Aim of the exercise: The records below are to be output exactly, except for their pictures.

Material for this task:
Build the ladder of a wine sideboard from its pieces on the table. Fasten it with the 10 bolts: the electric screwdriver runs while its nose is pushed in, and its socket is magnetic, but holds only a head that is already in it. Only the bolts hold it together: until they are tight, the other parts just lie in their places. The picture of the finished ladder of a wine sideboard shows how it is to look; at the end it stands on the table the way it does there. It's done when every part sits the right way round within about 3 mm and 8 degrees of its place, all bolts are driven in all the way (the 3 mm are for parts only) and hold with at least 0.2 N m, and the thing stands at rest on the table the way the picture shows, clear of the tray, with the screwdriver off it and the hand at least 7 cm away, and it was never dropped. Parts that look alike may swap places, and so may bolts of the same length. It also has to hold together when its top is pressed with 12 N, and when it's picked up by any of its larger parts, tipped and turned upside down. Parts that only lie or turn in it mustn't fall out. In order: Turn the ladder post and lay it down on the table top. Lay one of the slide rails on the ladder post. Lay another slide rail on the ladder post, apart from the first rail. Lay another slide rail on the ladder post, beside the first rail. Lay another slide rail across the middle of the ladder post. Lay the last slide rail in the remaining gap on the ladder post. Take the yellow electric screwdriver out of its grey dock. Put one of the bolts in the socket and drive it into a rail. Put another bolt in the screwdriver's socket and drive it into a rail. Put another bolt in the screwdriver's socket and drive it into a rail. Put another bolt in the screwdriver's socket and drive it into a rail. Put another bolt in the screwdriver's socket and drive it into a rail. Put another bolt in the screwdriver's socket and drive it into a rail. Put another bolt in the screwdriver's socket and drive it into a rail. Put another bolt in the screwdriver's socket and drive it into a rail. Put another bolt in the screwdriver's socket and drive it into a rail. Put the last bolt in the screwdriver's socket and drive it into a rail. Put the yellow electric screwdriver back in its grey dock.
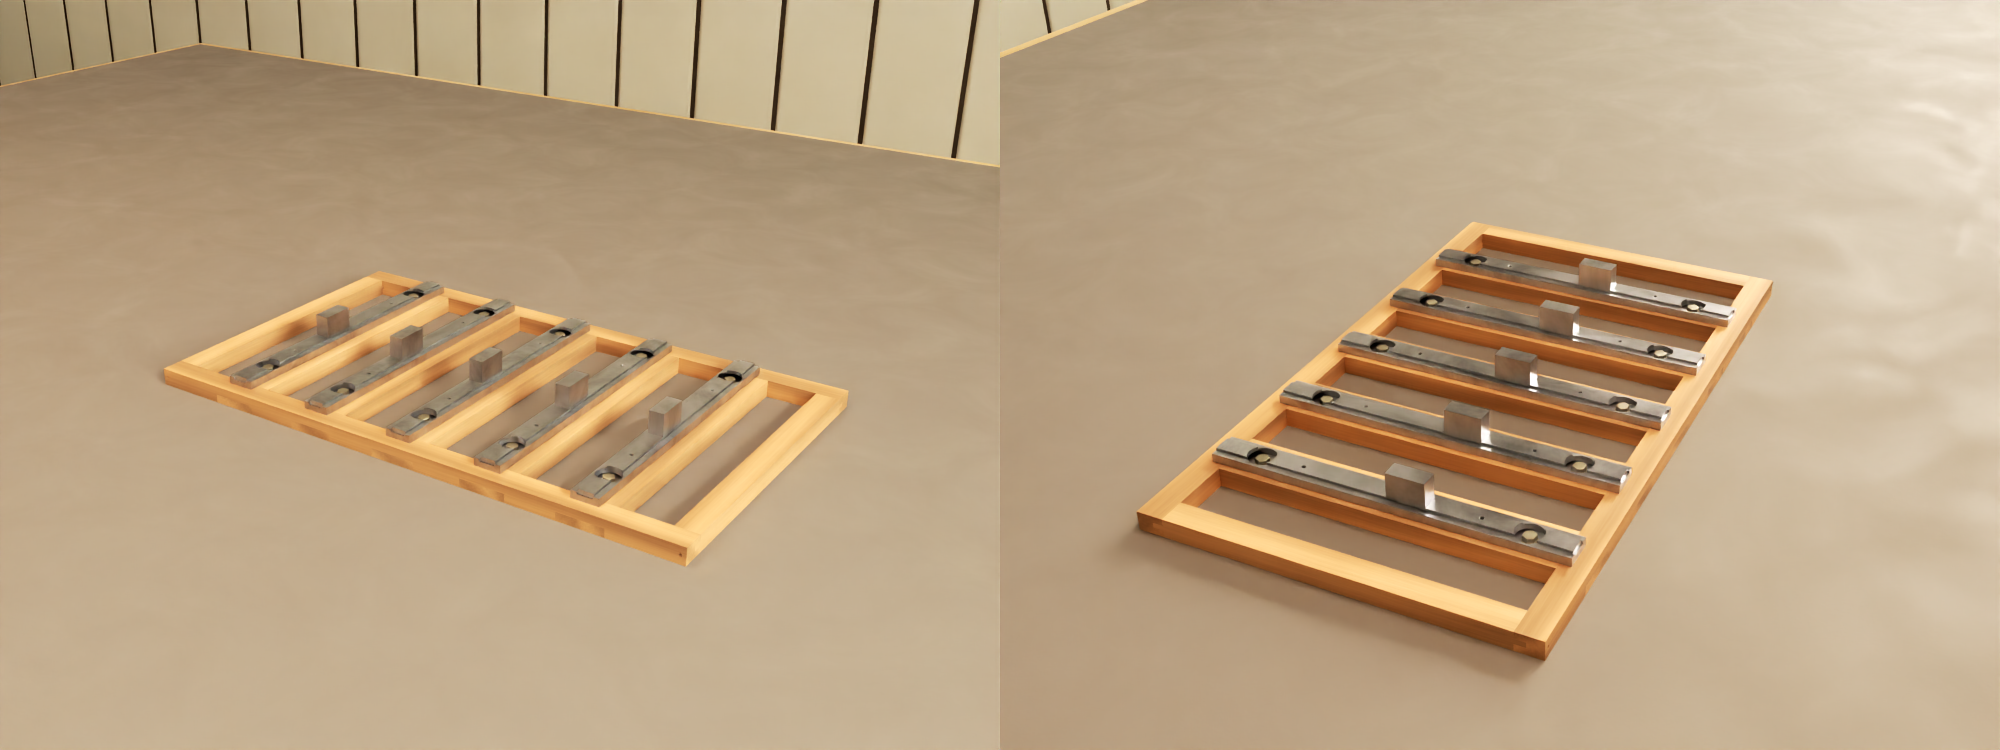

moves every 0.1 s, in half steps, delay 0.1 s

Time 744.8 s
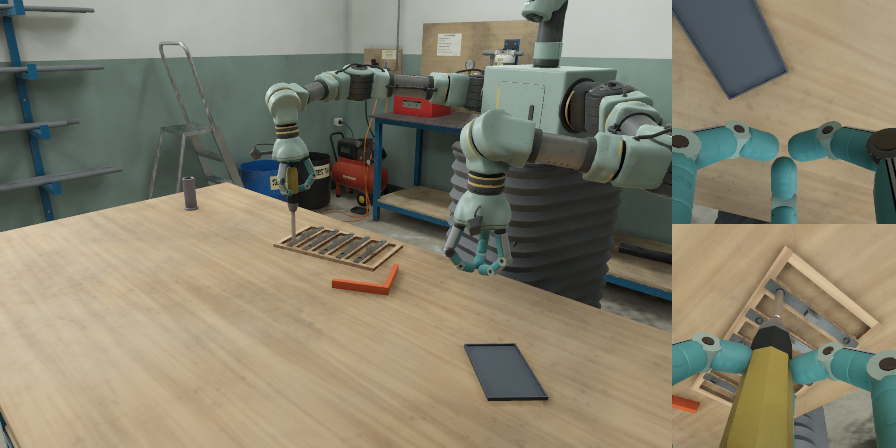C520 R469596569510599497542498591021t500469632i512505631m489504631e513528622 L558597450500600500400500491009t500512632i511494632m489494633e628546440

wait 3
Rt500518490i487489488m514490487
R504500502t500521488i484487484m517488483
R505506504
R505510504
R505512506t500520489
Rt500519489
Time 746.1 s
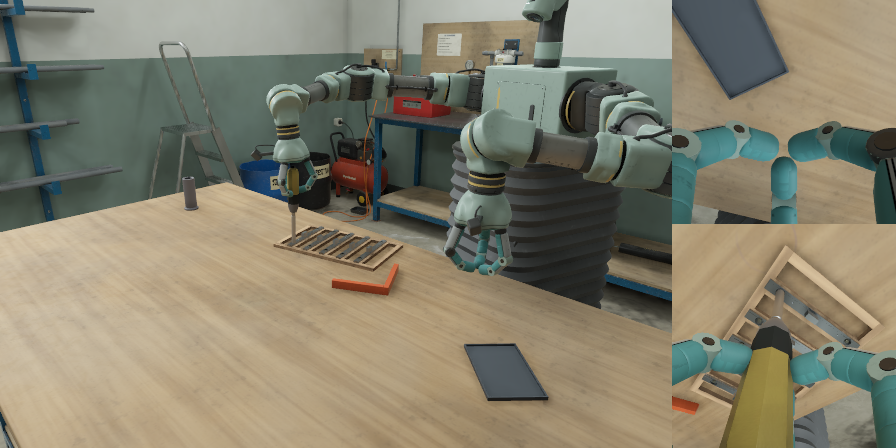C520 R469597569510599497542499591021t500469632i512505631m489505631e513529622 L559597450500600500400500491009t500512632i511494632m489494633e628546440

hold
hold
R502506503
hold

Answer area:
Build the ladder of a wine sideboard from its pieces on the table. Fasten it with the 10 bolts: the electric screwdriver runs while its nose is pushed in, and its socket is magnetic, but holds only a head that is already in it. Only the bolts hold it together: until they are tight, the other parts just lie in their places. The picture of the finished ladder of a wine sideboard shows how it is to look; at the end it stands on the table the way it does there. It's done when every part sits the right way round within about 3 mm and 8 degrees of its place, all bolts are driven in all the way (the 3 mm are for parts only) and hold with at least 0.2 N m, and the thing stands at rest on the table the way the picture shows, clear of the tray, with the screwdriver off it and the hand at least 7 cm away, and it was never dropped. Parts that look alike may swap places, and so may bolts of the same length. It also has to hold together when its top is pressed with 12 N, and when it's picked up by any of its larger parts, tipped and turned upside down. Parts that only lie or turn in it mustn't fall out. In order: Turn the ladder post and lay it down on the table top. Lay one of the slide rails on the ladder post. Lay another slide rail on the ladder post, apart from the first rail. Lay another slide rail on the ladder post, beside the first rail. Lay another slide rail across the middle of the ladder post. Lay the last slide rail in the remaining gap on the ladder post. Take the yellow electric screwdriver out of its grey dock. Put one of the bolts in the socket and drive it into a rail. Put another bolt in the screwdriver's socket and drive it into a rail. Put another bolt in the screwdriver's socket and drive it into a rail. Put another bolt in the screwdriver's socket and drive it into a rail. Put another bolt in the screwdriver's socket and drive it into a rail. Put another bolt in the screwdriver's socket and drive it into a rail. Put another bolt in the screwdriver's socket and drive it into a rail. Put another bolt in the screwdriver's socket and drive it into a rail. Put another bolt in the screwdriver's socket and drive it into a rail. Put the last bolt in the screwdriver's socket and drive it into a rail. Put the yellow electric screwdriver back in its grey dock.

moves every 0.1 s, in half steps, delay 0.1 s

Time 744.8 s
C520 R469596569510599497542498591021t500469632i512505631m489504631e513528622 L558597450500600500400500491009t500512632i511494632m489494633e628546440

wait 3
Rt500518490i487489488m514490487
R504500502t500521488i484487484m517488483
R505506504
R505510504
R505512506t500520489
Rt500519489
Time 746.1 s
C520 R469597569510599497542499591021t500469632i512505631m489505631e513529622 L559597450500600500400500491009t500512632i511494632m489494633e628546440

hold
hold
R502506503
hold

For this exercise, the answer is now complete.